Ten minutes to seven.
Ten minutes until he was due to arrive.
Ten minutes until I'd see the man I loved for the first time in two and a half years.
Not that he knew I loved him. It was possible he'd never know.
I sighed at that thought. I'd known Ezekiel Abramson, Zeke, for almost my entire life and had loved him for most of it, pretty much since the moment I'd figured out that cooties weren't a real thing. He was my older brother Michael's best friend and had grown up four houses down on our quiet street in Fairfax, Virginia.
It was impossible not to love Zeke. He was the human embodiment of sunshine, a relentlessly positive and optimistic person who managed to find the good in every individual he met. Those who had the privilege of interacting with him universally agreed that they were better for having known him. He was kind and generous to a fault, and it had surprised no one when he'd decided to make a career out of helping others with USAID.

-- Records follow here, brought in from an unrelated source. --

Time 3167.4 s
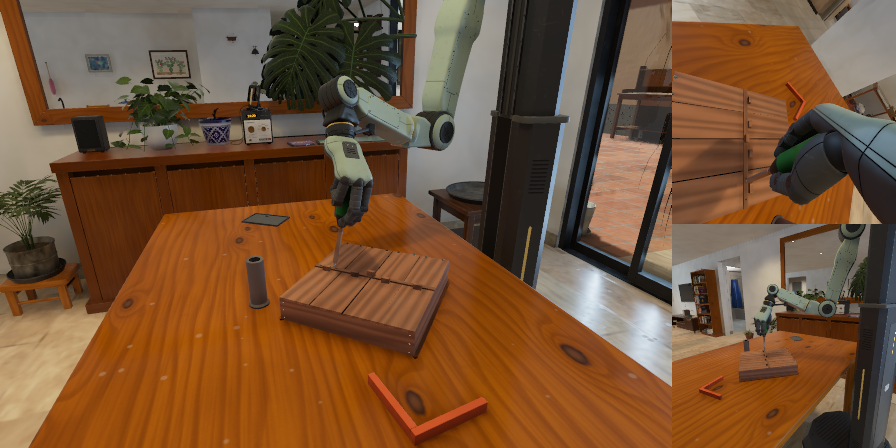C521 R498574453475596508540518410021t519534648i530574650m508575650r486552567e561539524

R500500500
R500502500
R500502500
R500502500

Lately, though, it seemed that his sunshine had dimmed. I couldn't blame him for that, not after what he'd been through.
Zeke had gotten a job with USAID's program in Iraq immediately after graduating from Georgetown University. He'd been excited to make a difference in a region that sorely needed the help, and even though it had been painful for me to be so far apart from him, I'd been happy he'd found a career so fulfilling.

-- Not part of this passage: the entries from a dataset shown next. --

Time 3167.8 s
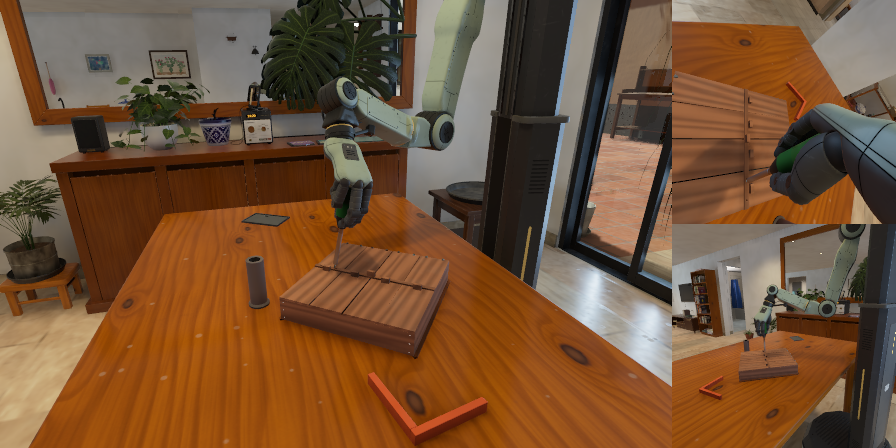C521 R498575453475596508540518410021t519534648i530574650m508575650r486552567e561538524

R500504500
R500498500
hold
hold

Just over two years into his time there, the unthinkable had happened: a suicide bomber had targeted the village where he'd been working. Neither my brother nor I knew the exact details of the attack, but we knew the outcome: Zeke had suffered injuries to his face and had lost his right eye.
Once he'd healed, Zeke had been transferred to USAID's headquarters back in Washington, DC. He'd been there for three months, less than five miles away from my dorm at Georgetown, and I had yet to see him.
"Gracie, you're going to wear a hole in the floorboards if you don't stop pacing."
I whirled around to scowl at my brother, who was leaning against the banister of our parents' staircase and watching me. Michael, whom most people called Sully since our last name was Sullivan, had always been a bit of a tease. Catching my expression, however, he lifted his hands in apologetic surrender.
"I'm just... excited. And a little anxious," I admitted.
He sighed, running a hand through his messy blonde curls that were the same shade as mine. Though Sully didn't know about the depth of my feelings for Zeke, he knew that his best friend was important to me. "Yeah, I know. Honestly, I'm amazed you got him to agree to come to the Christmas party at all. He hasn't exactly been in the mood for socializing lately."
I nodded, very much aware of that fact. I'd been trying to convince Zeke to come out with my friends and me or even just drop by for a coffee ever since he'd returned to Washington, but he'd always found an excuse to stay home. He'd insisted he was too tired to join me for my twenty-first birthday in October and hadn't even wanted to celebrate his own twenty-fifth earlier in December. It had been hurtful at first, but when I'd moped about it to Sully, he'd assured me that it wasn't just me. Zeke was his best friend, and he'd only gotten to see him once since his return to help him move into his apartment. The man had become a hermit. We texted regularly, to be sure, but that was it.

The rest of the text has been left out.